Il pirata est un opéra
rarement donné, et le fait de l'entendre, même en version
de concert, est déjà un événement en soi, mais
quand Imogene est interprétée par Renée Fleming, l'événement
se transforme en bonheur le plus complet.
Beauté du timbre, onctuosité
et puissance des graves, perfection des sons filés, goût parfait
dans l'exécution des cadences, Renée Fleming a encore une
fois transporté son public, qui lui a réservé un véritable
triomphe. Avec son timbre crémeux et sucré, Renée
Fleming est le petit Flamby du mélomane !
Consolons immédiatement les
esprits chagrins, la prestation n'a pas été parfaite. Les
aigus en particulier étaient tirés, voire craqués
à plusieurs reprises. Il est vrai aussi que l'interprète
utilise toujours les mêmes inflexions, qu'elle chante du Massenet,
du Haendel ou du Bellini. Toute la panoplie de charme était au rendez-vous
: petits sanglots mouillés, notes prises par-dessous ou se terminant
sur un soupir ... Mais reproche-t-on à un petit Flamby d'avoir toujours
le même goût ? Surtout quand la saveur est divine !
Il existe deux catégories d'auditeurs
du ténor Marcello Giordani : la première entendra avant tout
le désagréable graillon qui voile son timbre, la moitié
des aigus poussés au forceps et la justesse parfois approximative,
et soupirera, résignée. La deuxième entendra surtout
la vaillance de l'interprète, son engagement farouche et l'autre
moitié de ses aigus, superbes d'insolence, et applaudira à
tout rompre.
En Ernesto, le baryton russe Albert
Schagidullin a été une révélation pour certains
auditeurs : la vocalisation est facile, les aigus vaillants et l'interprétation
autoritaire. Il m'a pourtant semblé que la voix n'était pas
très bien placée, s'étouffant dans le grave jusqu'à
devenir inaudible, et partant en arrière dans l'aigu. Etant seule
à avoir entendu ces défauts, j'en mets la responsabilité
sur une incompatibilité entre mon oreille et son timbre.

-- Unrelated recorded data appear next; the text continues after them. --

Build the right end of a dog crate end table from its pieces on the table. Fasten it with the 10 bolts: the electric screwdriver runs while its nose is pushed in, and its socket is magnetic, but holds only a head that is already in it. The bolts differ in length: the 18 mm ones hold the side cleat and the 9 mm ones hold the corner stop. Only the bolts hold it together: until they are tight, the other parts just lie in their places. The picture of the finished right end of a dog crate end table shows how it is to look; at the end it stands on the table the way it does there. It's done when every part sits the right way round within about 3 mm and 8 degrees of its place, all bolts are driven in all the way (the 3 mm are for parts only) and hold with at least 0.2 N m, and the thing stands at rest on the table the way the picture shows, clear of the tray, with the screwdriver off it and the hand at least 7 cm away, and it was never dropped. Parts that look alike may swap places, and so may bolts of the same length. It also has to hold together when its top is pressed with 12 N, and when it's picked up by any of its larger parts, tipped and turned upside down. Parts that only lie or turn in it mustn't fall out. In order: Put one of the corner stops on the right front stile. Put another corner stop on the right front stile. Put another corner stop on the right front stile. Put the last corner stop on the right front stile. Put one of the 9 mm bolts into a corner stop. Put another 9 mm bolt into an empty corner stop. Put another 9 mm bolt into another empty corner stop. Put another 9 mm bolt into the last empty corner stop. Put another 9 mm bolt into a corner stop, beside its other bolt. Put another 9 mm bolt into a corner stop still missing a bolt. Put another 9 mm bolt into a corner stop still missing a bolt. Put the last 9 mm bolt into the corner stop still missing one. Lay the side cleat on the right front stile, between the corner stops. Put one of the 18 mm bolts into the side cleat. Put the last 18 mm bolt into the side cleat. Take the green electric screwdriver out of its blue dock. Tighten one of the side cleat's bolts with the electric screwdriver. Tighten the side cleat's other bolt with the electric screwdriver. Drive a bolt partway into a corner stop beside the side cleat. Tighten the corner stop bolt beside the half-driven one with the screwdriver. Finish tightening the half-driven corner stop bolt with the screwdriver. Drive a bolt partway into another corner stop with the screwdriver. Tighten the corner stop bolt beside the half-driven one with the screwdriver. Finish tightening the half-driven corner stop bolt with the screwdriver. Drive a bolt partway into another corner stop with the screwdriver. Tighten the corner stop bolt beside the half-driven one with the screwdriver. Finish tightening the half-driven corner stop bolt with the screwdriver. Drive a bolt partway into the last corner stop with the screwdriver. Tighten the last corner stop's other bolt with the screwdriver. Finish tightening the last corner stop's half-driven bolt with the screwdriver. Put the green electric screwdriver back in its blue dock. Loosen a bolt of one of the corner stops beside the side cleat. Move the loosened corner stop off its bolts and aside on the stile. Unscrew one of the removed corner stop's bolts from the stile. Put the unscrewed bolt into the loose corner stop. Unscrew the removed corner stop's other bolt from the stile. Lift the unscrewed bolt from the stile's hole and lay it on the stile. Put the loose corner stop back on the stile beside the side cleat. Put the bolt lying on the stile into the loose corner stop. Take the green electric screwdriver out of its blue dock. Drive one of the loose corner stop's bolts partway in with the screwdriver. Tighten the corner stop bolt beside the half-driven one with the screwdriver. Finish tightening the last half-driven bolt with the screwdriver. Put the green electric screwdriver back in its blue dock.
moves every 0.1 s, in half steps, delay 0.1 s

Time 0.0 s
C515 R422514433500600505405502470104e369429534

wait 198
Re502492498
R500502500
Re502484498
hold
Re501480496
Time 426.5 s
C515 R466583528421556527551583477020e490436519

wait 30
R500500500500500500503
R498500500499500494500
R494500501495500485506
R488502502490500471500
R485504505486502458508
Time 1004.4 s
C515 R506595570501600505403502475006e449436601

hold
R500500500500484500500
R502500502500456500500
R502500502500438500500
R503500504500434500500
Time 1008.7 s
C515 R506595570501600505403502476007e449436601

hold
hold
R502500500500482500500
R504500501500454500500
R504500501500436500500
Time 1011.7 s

Les voix masculines étaient
ainsi idéales pour Renée Fleming : pas assez mauvaises pour
gâcher la représentation, comme c'est le cas dans certains
enregistrements de Maria Callas ou de Joan Sutherland, et à ce titre
le trio du deuxième acte a été proprement magique,
mais suffisamment neutres pour la propulser seule à l'attention
du public.
L'orchestre était excellent,
sous la direction brillante, vivante et nerveuse d'Evelino Pido.